The island is set to be Japan’s next big attraction


This article is sponsored content for the Japan National Tourism Organization

Proudly sitting in Japan’s Inland Sea, it’s fair to say that in recent years the islands of the Setouchi region have garnered a fair amount of attention. Art islands like Naoshima and Teshima are no longer ‘secret gems’, but rather ‘must see’ destinations. The region’s transformation is not a blight on the beauty and uniqueness of the destinations, but a testament to their appeal.

That said, there’s something inherently appealing about traveling to a place and feeling like you’ve arrived there before anyone else. In other words, the ego pull of finding an untouched gem is strong. So, let me give you an insider tip: Shodoshima is in a prime position to be the next island hotspot for those who have done the “islands of art” and are looking for their next discovery.

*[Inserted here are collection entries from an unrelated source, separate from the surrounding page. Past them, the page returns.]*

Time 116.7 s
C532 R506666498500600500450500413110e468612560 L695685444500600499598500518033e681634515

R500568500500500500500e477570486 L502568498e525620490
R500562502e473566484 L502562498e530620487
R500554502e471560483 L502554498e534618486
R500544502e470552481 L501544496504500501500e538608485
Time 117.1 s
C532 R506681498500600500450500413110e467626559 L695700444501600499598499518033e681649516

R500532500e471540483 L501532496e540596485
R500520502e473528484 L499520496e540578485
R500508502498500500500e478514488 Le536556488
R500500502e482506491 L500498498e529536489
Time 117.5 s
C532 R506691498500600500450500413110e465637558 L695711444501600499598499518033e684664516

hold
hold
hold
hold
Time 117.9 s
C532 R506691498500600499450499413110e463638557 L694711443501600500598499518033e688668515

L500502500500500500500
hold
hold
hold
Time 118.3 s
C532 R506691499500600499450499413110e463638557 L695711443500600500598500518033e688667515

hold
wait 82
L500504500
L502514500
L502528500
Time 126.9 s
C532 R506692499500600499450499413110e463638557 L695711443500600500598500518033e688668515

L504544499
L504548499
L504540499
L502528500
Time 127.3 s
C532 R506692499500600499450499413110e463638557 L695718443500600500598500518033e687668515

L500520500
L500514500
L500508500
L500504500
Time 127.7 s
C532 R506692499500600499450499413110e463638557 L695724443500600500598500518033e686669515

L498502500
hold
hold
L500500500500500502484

With a diverse food scene, excellent nature, and plenty of attractions, it’s also a top destination for first-time travelers who don’t just hike the well-trodden tourist trails. As the second largest island in the Seto Inland Sea and one of Setouchi Triennial art festivals, it won’t stay under the radar for too long. Here’s a guide to some of its top attractions and a tasting platter of the diversity you’ll find here.

Kankakei Gorge

Kankakei Gorge is part of Setonaikai National Park.  Images of content sponsored by the National Tourism Organization of Japan


Shodoshima’s landscape is incredibly diverse, and you can practically read its history in the layers of rock that line the gravity-defying cliffs of Kankakei Gorge. The area is rich with volcanic soil that has formed over the years, its smoothness sculpted by the ravages of mother nature to create geologically unique views, best admired from the Kankakei Gorge accessible by cable car.

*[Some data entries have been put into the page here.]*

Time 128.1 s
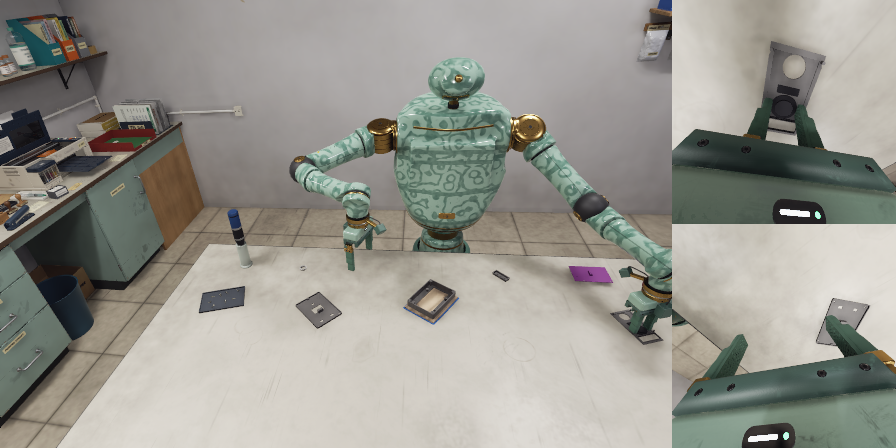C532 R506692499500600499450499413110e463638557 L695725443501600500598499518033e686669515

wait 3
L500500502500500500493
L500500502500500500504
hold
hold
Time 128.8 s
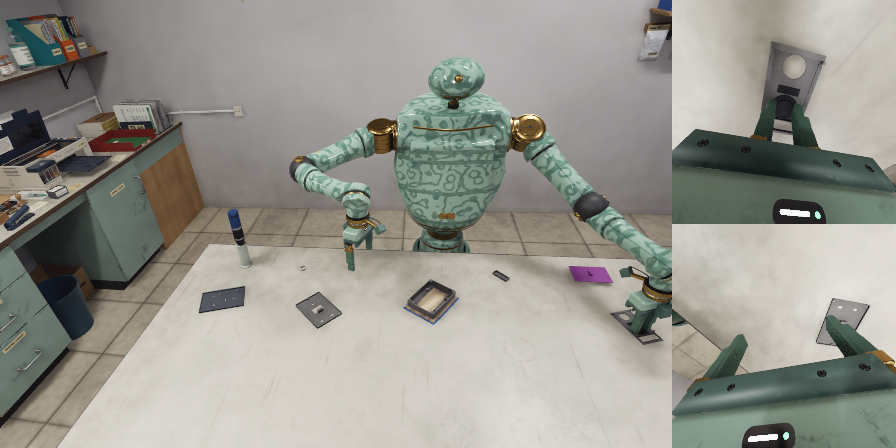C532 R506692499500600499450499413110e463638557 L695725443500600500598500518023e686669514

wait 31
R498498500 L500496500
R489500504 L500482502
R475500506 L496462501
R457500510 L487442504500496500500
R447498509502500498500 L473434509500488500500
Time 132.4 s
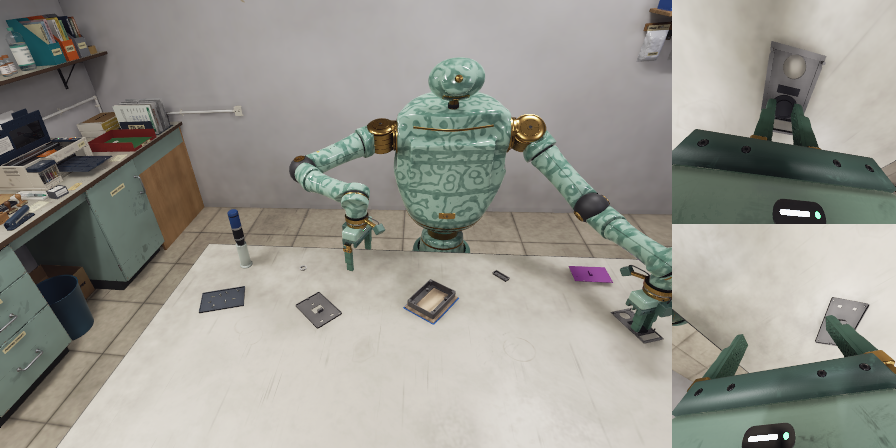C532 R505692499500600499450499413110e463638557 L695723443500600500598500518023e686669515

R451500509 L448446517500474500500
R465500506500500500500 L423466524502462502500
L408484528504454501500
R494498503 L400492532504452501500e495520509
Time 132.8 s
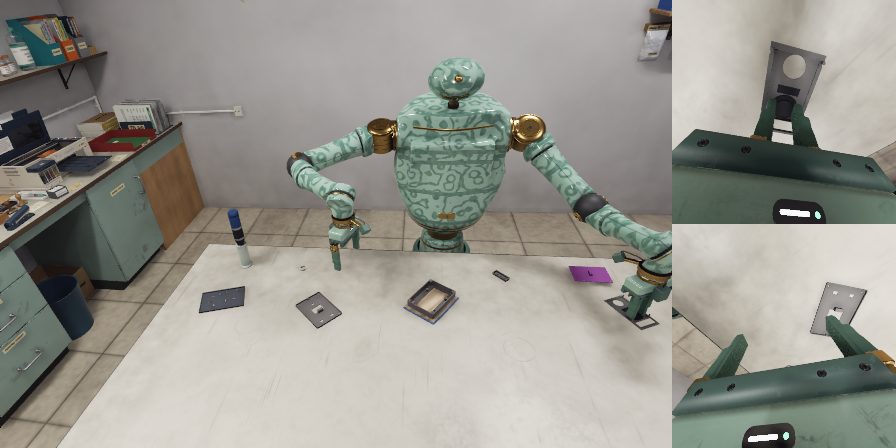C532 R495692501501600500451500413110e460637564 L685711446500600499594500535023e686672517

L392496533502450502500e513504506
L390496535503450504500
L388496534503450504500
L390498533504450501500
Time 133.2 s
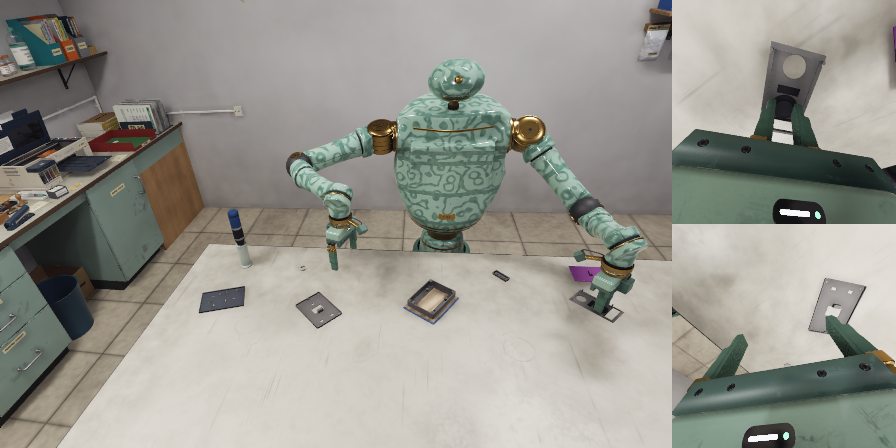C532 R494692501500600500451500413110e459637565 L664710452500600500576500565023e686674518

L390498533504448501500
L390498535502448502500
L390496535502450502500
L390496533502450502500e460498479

For those who want to get to know the territory more intimately, two hiking trails wind along the gorges. Short and steep, they offer the best of both worlds, demanding but accessible. Visiting Japan in autumn? So missing the sight of this place in its fiery red and orange splendor would be a crime.

Yamaroku Shoyu (soy sauce)

Japanese shoyu sauce to eat with sashimi Content images sponsored by Japan National Tourism Organization


One thing you will learn while exploring Japan is that nothing can be too specialized and you can never be too careful, especially when it comes to the culinary arts. An ideal example is the iconic Yamaroku Shoyu soy sauce brewery. The island is recognized as one of the most soy sauce-centric destinations in the country, making it the unofficial capital of this ubiquitous dark beer.

Yamaroku Shoyu’s blend is brewed with the full use of time, both metaphorically and literally. The brewery uses aged wooden barrels rich in healthy bacteria that add flavor and a level of umami depth that you can’t get from supermarket brands. So complex and rich, it can even be poured over ice cream for that sweet and salty umami combination.

road of angels

Angel Road is a natural phenomenon, and the island’s main “love attraction” is incredibly popular with domestic travelers looking to secure their relationships.

It is essentially a sandbar or “road” that comes and goes with the tide, usually surfacing by mid-afternoon, depending on the season. According to island legends, if you cross the sandbar holding the hand of that special someone, your wishes will come true. For those who are not so fancy, it’s still a panoramic view!

Art among the olives

There’s something so delightfully serious and absurd about Shodoshima’s public work, Regent in Olives. What is that? An egg with a whale on it? A penguin, or an abstract tribute to the king of rock ‘n roll? Honestly, it doesn’t really matter because the joy is in the abstraction of it all, and it’s the perfect embodiment of Shodoshima’s love for the outdoors, olives and having fun at through art.

The best part of Regent in Olives? The owner of the olive grove he has been living in since the Setouchi Triennale in 2013, Mr. Iwachan polished sculpture every day since its appearance, so when you’re there, be sure to snap a photo in its unerringly brilliant reflection. You can visit this list for a more comprehensive list of art exhibits scattered around the map.

How to get to Shodoshima

From Takamatsu or Okayama, there are regular ferries. The trip takes about an hour each way, and some options stop at the ports of Tonosho, Kusakabe, Ikeda, and Sakate on Shodoshima. If you are coming from Kobe, Shikoku Ferry also operates car ferries between Himeji and Shodoshima Port Fukuda. Kobe Shodoshima Jumbo Ferry operates multiple routes between Kobe and Sakate Port on Shodoshima daily. Alternatively, the island has plenty of accommodation, so consider booking a few nights there, exploring the island at a leisurely pace and letting its charms unfold naturally.

The writer traveled as a guest of the National Tourism Organization of Japan.